To disclose net value added (NVA) for the last five years to gauge a trend.
Definition

Value added (VA) is defined as the difference between the revenues and the costs of bought-in materials, goods and services. Value added is the wealth the entity has been able to create and that can be distributed among different stakeholders (employees, lenders, authorities and shareholders). In other terms, VA is the sum of the value added to employees, to providers of loan capital, to governments and to owners (in the case of cooperatives, members).

Net value added (NVA) consists of value added from which depreciation has been subtracted.

Measurement methodology

Value added can be calculated using the following:
Direct economic value generated (revenues and other income) minus operating costs (the costs of goods and services purchased from external suppliers). This is normally referred to as gross value added (GVA).

Net value added is calculated by subtracting depreciation of tangible assets from value added.

Equation:
Value Added = 1a + 1b − 2a − 2b
Net Value Added = 1a + 1b − 2a − 2b − 3a − 3b

where:
1a = Revenue;
1b = Other income (investment income, other gains and losses);
2a = Cost of sales (costs of goods and services from external suppliers);
2b = Operating expenses (costs of goods and services from external suppliers);
3a = Cost of sales (depreciation); and
3b = Operating expenses (depreciation).

Potential sources of information

Value-added statement: A financial statement that depicts wealth created by an organization and how that wealth is distributed among various stakeholders comprising employees, shareholders, government, creditors and the wealth that is retained in the business.

The preparation of a value-added statement is based on the data collected within the traditional accounting system, so that value added is calculated on an accruals basis.

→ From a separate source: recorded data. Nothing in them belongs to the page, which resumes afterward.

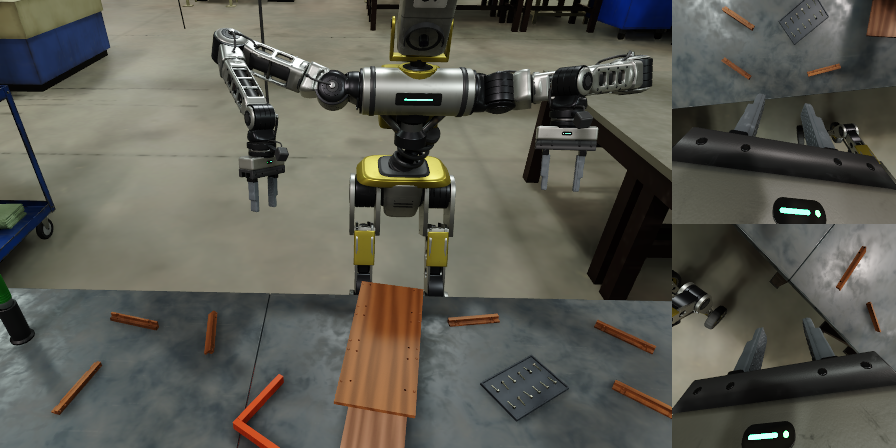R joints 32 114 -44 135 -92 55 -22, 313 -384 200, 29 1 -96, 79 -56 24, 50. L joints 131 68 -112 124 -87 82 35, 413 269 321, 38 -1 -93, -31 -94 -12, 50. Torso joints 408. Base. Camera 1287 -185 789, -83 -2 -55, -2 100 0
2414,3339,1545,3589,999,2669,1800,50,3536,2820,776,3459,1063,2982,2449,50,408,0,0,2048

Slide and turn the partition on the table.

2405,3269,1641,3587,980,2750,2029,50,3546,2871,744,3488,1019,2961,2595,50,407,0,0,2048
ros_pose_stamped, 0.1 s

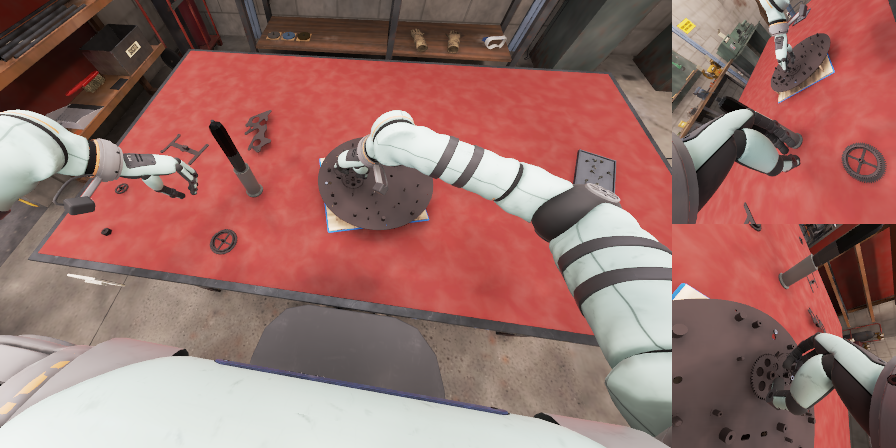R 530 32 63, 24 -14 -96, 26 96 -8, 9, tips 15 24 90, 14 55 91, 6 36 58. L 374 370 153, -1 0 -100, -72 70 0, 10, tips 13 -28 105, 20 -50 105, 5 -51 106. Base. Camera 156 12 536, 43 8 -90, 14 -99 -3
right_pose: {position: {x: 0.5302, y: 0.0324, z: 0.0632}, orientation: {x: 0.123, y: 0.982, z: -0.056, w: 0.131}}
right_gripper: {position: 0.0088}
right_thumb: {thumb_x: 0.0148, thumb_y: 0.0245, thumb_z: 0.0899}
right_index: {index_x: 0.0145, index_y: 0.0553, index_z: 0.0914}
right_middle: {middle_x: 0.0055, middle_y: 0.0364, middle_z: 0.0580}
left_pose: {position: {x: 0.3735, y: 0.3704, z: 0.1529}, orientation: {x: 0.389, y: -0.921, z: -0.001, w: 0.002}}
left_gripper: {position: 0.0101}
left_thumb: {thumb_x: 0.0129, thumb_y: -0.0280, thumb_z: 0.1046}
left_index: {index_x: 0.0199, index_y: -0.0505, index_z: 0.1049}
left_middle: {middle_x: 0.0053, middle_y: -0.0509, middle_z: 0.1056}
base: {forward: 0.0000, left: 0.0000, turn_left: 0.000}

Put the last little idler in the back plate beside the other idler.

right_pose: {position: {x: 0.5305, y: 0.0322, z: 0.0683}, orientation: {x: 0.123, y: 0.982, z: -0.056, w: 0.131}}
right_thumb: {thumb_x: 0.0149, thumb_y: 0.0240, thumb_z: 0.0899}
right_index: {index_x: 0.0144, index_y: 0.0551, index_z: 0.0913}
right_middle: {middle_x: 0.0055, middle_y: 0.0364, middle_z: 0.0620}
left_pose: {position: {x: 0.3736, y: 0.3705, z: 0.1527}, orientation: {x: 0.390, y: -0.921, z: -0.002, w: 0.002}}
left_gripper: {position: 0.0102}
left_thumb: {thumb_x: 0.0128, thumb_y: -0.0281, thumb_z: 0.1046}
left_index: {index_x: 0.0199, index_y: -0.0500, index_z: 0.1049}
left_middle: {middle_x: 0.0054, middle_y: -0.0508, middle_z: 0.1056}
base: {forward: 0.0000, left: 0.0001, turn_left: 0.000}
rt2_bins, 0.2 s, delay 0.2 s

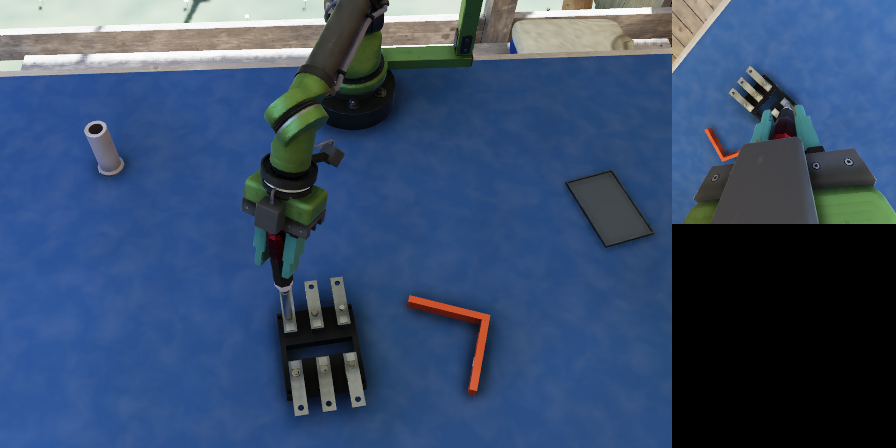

If an entity does not prepare a value-added statement, the calculation of value added should be made from data in the organization’s audited profit and loss statement, or its internally audited management accounts (internal management reports for the country-specific data should be used). In particular, if an entity wishes to prepare a value-added statement, operating costs can be derived from all the bills to external suppliers of goods and services (recorded in the accounts payable); the data on employee wages and benefits and the related information flows are normally managed by the human resources function, typically within a compensation and payroll management information system. Many entities use specialized software for collection and elaborating payroll information; payments to the different providers of capital are recorded in specific accounts (e.g. interest or dividends payable) and can be found in the P&L as interest expenses or in the cash flow statement as dividends paid; and community investments in the form of donations are recorded in a specific account that is usually called charitable contributions (in an internal report they will appear as a discrete expense line item most likely called charitable contributions).